FCC Comments In the Matter of Restoring Internet Freedom

Introduction & Summary

The Federal Communications Commission (“FCC” or “Commission”) was created by Congress in 1934 for the express purpose of “regulating interstate and foreign commerce in communications by wire and radio so as to make available, so far as possible, to all the people of the United States . . . a rapid, Nation-wide and world-wide wire and radio communication service with adequate facilities at reasonable charges[.]” Based on that broad grant of jurisdiction in Title I of the Communications Act, regulation of broadband Internet access service (“broadband”) is clearly within the FCC’s purview. What remains unclear is the extent to which the FCC should, or must, regulate broadband in order to fulfill its various statutory responsibilities.

For literally decades, parties have argued for and against different forms of broadband regulation at the FCC. In 2015, the FCC acceded to calls for greater regulation by reclassifying broadband under the common-carrier framework of Title II of the Communications Act, while also adopting several bright-line rules and an amorphous general-conduct standard to police any behavior by broadband providers that would harm consumers or violate principles of so-called “Net Neutrality.” Now, the Commission has proposed to reconsider certain portions of the 2015 Order and adopt a more “light-touch” regulatory framework for broadband. We support this proposal.

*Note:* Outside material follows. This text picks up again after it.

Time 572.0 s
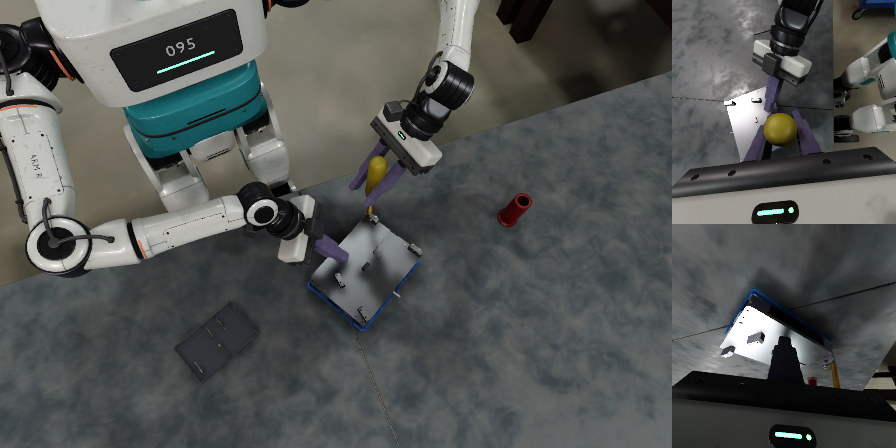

In these comments, we explain why light-touch regulation, based on Title I of the Communications Act and ancillary authority, is the best possible framework for broadband regulation and Net Neutrality that the Commission can construct using its current statutory toolkit. We also explain why various rules from the 2015 Order should be reconsidered. Lastly, we lay out our suggestions for basic rules of the road that the Commission should adopt to regulate broadband going forward. These two regulations, regarding transparency and unreasonable discrimination, should be adequate to protect consumers and police potential unfair competition by broadband providers. This light-touch framework will also promote future innovation and competition among broadband providers and edge providers, altogether making it vastly superior to the framework adopted in the 2015 Order.